By Robyn Douglass
A raucous festive season is sorely needed in Australia — but we’d settle for a bit of joy and a good dollop of peace on earth. After we’ve experienced three years of bushfires, COVID lockdowns, and illness, two La Niña events in the Pacific have turned the weather in the east of the country wet and wild.
In central New South Wales, towns and farms are under water, and the crisis is immediate.
But as the astonishing flows drain into the Murray-Darling Basin, the nation’s food bowl, rivers’ relentless rise is monitored as people in three states prepare for record-breaking surges. Australia’s Bureau of Meteorology said to expect two peaks — one in early December and one closer to Christmas.
Anglican churches and agencies are in the center of all this, working and praying. The affected dioceses mostly have small population centers spread across vast areas.
Anglicare, the church’s welfare arm in southern New South Wales, has staff meeting the demand for emergency assistance.
In the Diocese of Bathurst, Sue West is Anglicare’s manager of disaster recovery. She has rallied her team three times in as many weeks. They work cooperatively with other agencies to receive and register people evacuated from their homes.
“Some people had to escape with nothing but the clothes they stood up in, so we bring essentials like clothing and toiletries,” she told TLC.
“Sometimes the shock hits in the weeks and months after. Many people don’t know, until a week or so later, even whether they have a home to go to.”
After the immediate crisis is over, the team returns for regular recovery visits every couple of days to find out what people need. Support is available from government agencies, but many people need help sorting through what they are eligible for — and applying for assistance.
“Especially primary producers,” West said. “Their crops are destroyed again, as they were last year. Clients are exhausted. Fodder, paddocks, are under water and the grass is contaminated, and if they had any hay, it has probably washed downstream.
“We had a dairy which was milking regularly, but the tankers could not get in to collect the milk, so it had to be tipped down the drain.
“It will have a huge impact over the long term — and we have to continue to be there to walk with them through the next 12, 18 months, two years. … We have to be there for the long haul.”
West said many people don’t know where they are going to be for Christmas. There is a housing shortage throughout the country, and the pressure on accommodation is already acute.
Further south, Bishop Donald Kirk of the Diocese of Riverina told TLC that “just about every parish in my diocese has been affected by flooding in one way or another.”
Bishop Kirk said none of the churches had been inundated with water yet, “though some are holding their breath.”
Damaged roads have made travel difficult and many communities have been completely cut off. Riverina clergy spoke of their concern for farmers whose livelihoods are being washed away, and for exhausted emergency workers.
The Rev. Paul Kumasaka of Lake Cargelligo Anglican Church said volunteers in his parish work with Anglicare in disaster recovery. They have had two groups of evacuees flown in, and Kumasaka said he invited community groups, including the parish’s Indigenous youth training group, to provide catering. They have been grateful for donated goods, which volunteers sort, pack, and take to people boarding in caravans, hotels, and friends’ homes.
Further south on the Murrumbidgee River, at the Parish of Balranald and Cobb Highway, the Rev. Neale Sommersby is keeping in touch with isolated parishioners via phone and a weekly newsletter. But the church is a hive of activity too, and he has invited groups to provide meals for volunteers who are filling sandbags, and for those who attend State Emergency Services training.
In Wentworth, at the junction of the Murray and Darling Rivers, 185 kilometers (114 miles) downstream, Deacon Mary-Ann Crisp said “people are anxiously waiting to see if their properties or access roads are going to be flooded. It is a difficult time for them.” Meanwhile, they are sandbagging or fixing levees with heavy machinery. In a twist of history, the little church of St. John was built in 1871, the year after a major flood, so “hopefully it is above the present flood level,” she said.
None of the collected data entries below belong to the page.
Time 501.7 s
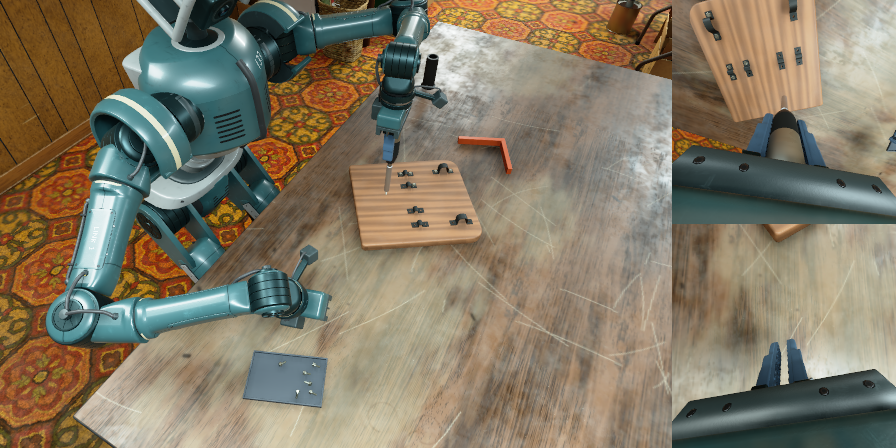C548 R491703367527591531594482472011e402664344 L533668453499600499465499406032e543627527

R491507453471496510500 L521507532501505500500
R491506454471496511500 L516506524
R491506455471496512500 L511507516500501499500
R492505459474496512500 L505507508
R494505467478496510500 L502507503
In Renmark, 142 kilometers (88 miles) downstream in the South Australian Diocese of The Murray, the Rev. David Patterson of the Anglican Mission District in Riverland said it has been a slowly unfolding drama as the river rises. This has given his huge parish time to prepare — and gives a new poignancy to the waiting game that is Advent.
Against nature’s big drama, Christmas this year will be a prayerful pause.
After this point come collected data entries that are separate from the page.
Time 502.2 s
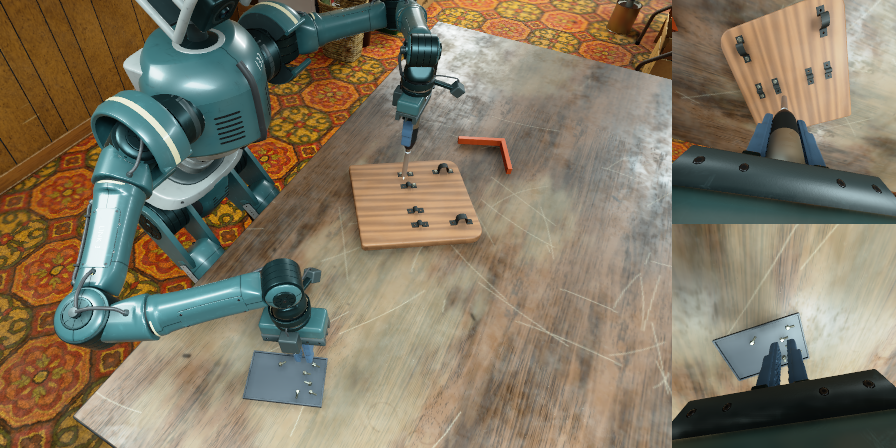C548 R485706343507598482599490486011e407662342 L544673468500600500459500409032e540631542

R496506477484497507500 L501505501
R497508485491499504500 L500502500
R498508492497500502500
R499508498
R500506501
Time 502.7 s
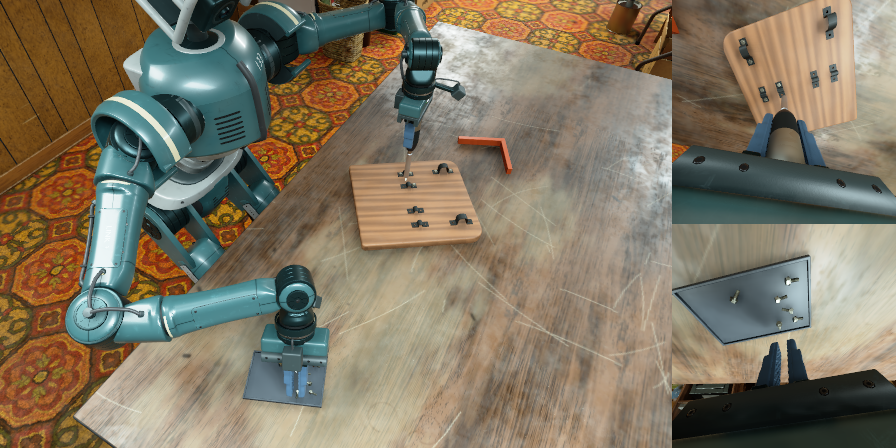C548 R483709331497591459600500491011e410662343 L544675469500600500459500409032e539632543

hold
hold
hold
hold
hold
“Jesus was also born into an imperfect chaotic world, but there was still room in the manger for people to come and worship him. Christmas this year will be chaotic for some [people] and a little unknown, but we walk by faith, not by sight,” Sommersby said.
Deacon Crisp prays that “people will feel able to put their trust in God no matter what happens; that families will still be able to come together to celebrate Christmas; and that the community spirit which is evident with neighbors helping each other out continues and restores our faith in humanity.”